Dickson’s statement noted a recent Centers for Disease Control and Prevention study that “heralded Utah’s efforts in keeping students safe amid COVID-19 concerns.” Utah law continues to allow school districts and charter schools to work with local health departments that can continue to issue public health orders on indoor mask mandates.

“We look forward to working with OCR to clarify Utah’s position on the issue. We continue to urge districts and charters to work with their local public health care professionals to continue providing Utah students and public school staff with safe and effective schools,” she said.
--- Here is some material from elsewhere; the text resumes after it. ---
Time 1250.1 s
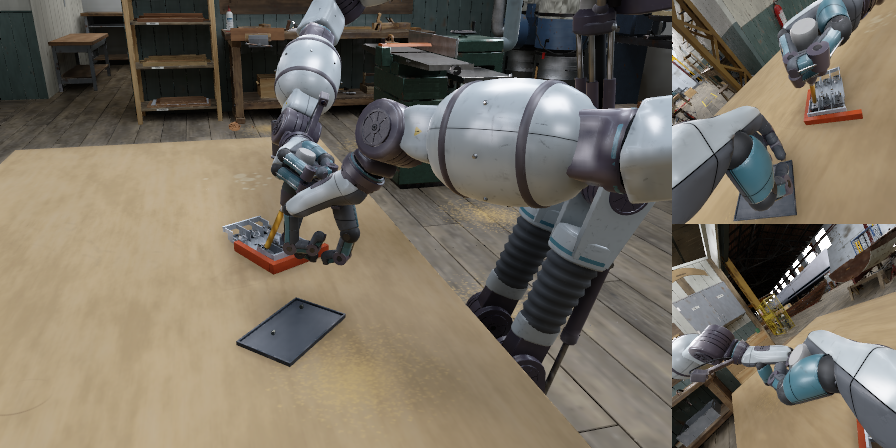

The Office of Civil Rights, according to its letter, will examine “whether, in light of Utah’s prohibition on local school districts and schools from requiring the use of masks on school property and during in-person school-sponsored activities, the Utah State Board of Education may be preventing school districts in the state from considering or meeting the individual educational needs of students with disabilities or otherwise enabling discrimination based on disability in violation of Section 504 and Title II.”

The letter says particular attention to whether the state board “may be preventing schools from making individualized assessments about mask use so that students with disabilities can attend school and participate in school activities in person, consistent with their right to receive a free appropriate public education and to be free from discrimination based on their disability.”

The letter explains that the opening of an investigation “in no way implies that OCR has decided whether there has been a violation of a law OCR enforces,” which could result in a loss of federal funding. The letter describes the civil rights office as a “neutral fact-finder.”